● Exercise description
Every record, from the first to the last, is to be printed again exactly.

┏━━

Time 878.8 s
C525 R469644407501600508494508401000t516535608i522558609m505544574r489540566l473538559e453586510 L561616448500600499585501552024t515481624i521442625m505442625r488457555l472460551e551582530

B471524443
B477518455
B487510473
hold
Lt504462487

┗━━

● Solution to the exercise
Time 878.8 s
C525 R469644407501600508494508401000t516535608i522558609m505544574r489540566l473538559e453586510 L561616448500600499585501552024t515481624i521442625m505442625r488457555l472460551e551582530

B471524443
B477518455
B487510473
hold
Lt504462487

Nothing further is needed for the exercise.